Statement concerning the review of the approval of the active substance pirimicarb.

出版信息

EFSA J. 2023 Feb 16;21(2):e07807. doi: 10.2903/j.efsa.2023.7807. eCollection 2023 Feb.

DOI:10.2903/j.efsa.2023.7807
PMID:36818643
原文链接:https://pmc.ncbi.nlm.nih.gov/articles/PMC9933487/
Abstract

On 26 August 2022, the European Commission asked EFSA to provide scientific and technical assistance according to Article 21(2) of Regulation (EC) No 1107/2009 concerning the review of the approval of the active substance pirimicarb and to deliver a statement on whether the applicable approval criteria may still be considered fulfilled, taking into consideration the information submitted by the applicant and the assessment of the rapporteur Member State, Sweden and, where applicable, the results of a discussion with experts from Member States.

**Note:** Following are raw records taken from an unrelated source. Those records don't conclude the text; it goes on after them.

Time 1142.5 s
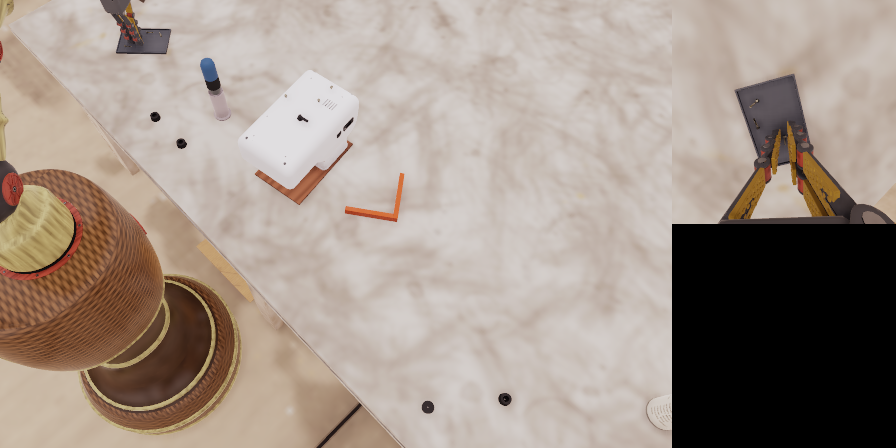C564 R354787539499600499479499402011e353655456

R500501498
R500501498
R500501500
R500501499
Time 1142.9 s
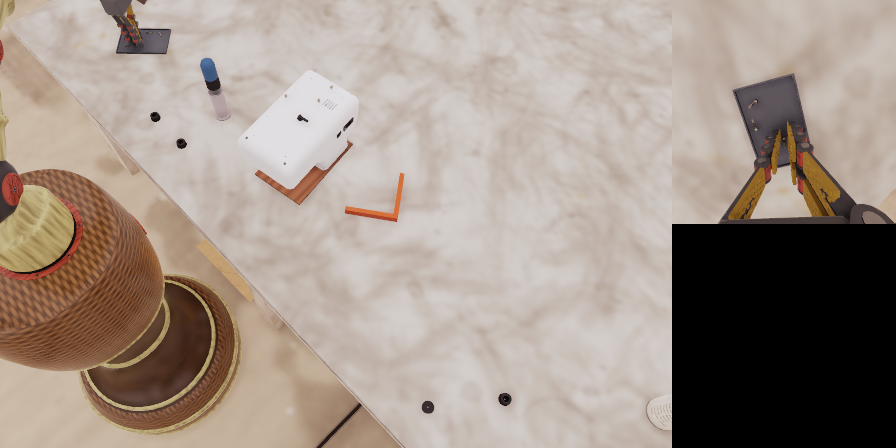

The current statement contains a summary of the main findings of the assessment of the risks to consumers from the exposure to metabolites of pirimicarb through dietary intake, the risks to human health through non-dietary exposure and the acute risk to birds from the representative uses of pirimicarb assessed for the first approval and additionally, from the representative uses as submitted as part of the renewal of approval. Concerns are reported where identified.

摘要

2022年8月26日,欧盟委员会要求欧洲食品安全局根据关于审查活性物质抗蚜威批准情况的(EC)No 1107/2009号条例第21(2)条提供科学和技术援助,并就是否仍可认为适用的批准标准得到满足发表声明,同时考虑申请人提交的信息、报告成员国瑞典的评估以及在适用情况下与成员国专家讨论的结果。本声明总结了评估通过饮食摄入抗蚜威代谢物对消费者造成的风险、非饮食接触对人类健康造成的风险以及首次批准时评估的抗蚜威代表性用途对鸟类的急性风险,此外还总结了作为批准续期一部分提交的代表性用途的相关风险。如有发现问题,将予以报告。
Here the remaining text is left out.